Department of Statistics, University of Georgia, Athens, Georgia.
Department of Applied Statistics, Kyonggi University, Suwon, South Korea.
Hum Brain Mapp. 2019 Jan;40(1):65-79. doi: 10.1002/hbm.24355. Epub 2018 Sep 5.
Combining statistical parametric maps (SPM) from individual subjects is the goal in some types of group-level analyses of functional magnetic resonance imaging data. Brain maps are usually combined using a simple average across subjects, making them susceptible to subjects with outlying values. Furthermore, t tests are prone to false positives and false negatives when outlying values are observed. We propose a regularized unsupervised aggregation method for SPMs to find an optimal weight for aggregation, which aids in detecting and mitigating the effect of outlying subjects.
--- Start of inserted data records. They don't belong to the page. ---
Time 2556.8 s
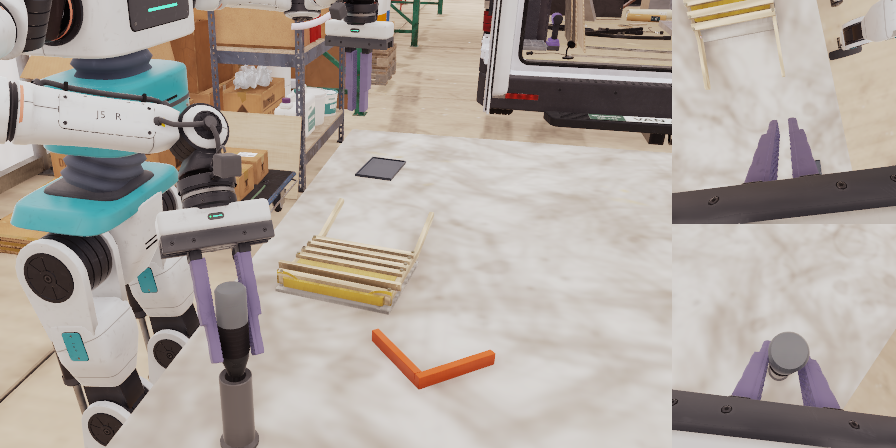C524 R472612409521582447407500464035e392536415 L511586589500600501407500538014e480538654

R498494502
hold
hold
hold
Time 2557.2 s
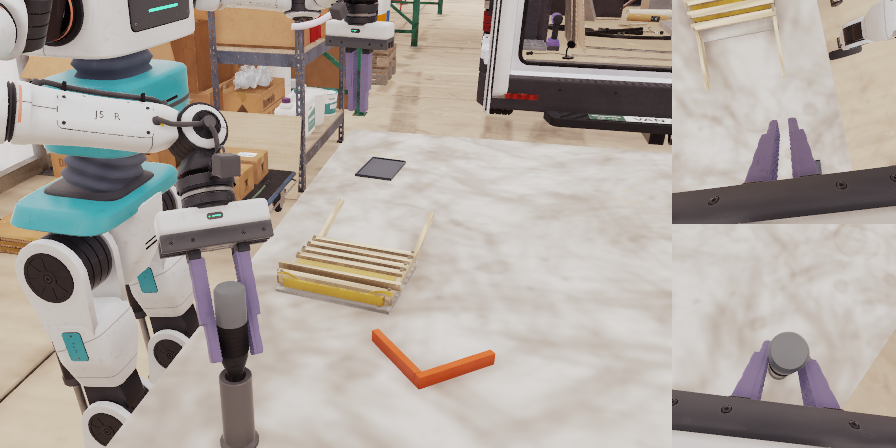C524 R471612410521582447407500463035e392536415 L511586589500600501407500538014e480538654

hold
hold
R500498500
We also present a bootstrap-based weighted t test using the optimal weights to construct an activation map robust to outlying subjects. We validate the performance of the proposed aggregation method and test using simulated and real data examples. Results show that the regularized aggregation approach can effectively detect outlying subjects, lower their weights, and produce robust SPMs.
将个体的统计参数图(SPM)结合起来是功能磁共振成像数据的某些类型的组级分析的目标。脑图通常通过对受试者进行简单的平均来进行组合,这使得它们容易受到异常值的影响。此外,当观察到异常值时,t 检验容易出现假阳性和假阴性。我们提出了一种用于 SPM 的正则化无监督聚合方法,以找到聚合的最佳权重,从而有助于检测和减轻异常受试者的影响。我们还提出了一种基于 bootstrap 的加权 t 检验,使用最佳权重构建对异常受试者具有鲁棒性的激活图。我们验证了所提出的聚合方法的性能,并使用模拟和真实数据示例进行了测试。结果表明,正则化聚合方法可以有效地检测异常受试者,降低其权重,并产生稳健的 SPM。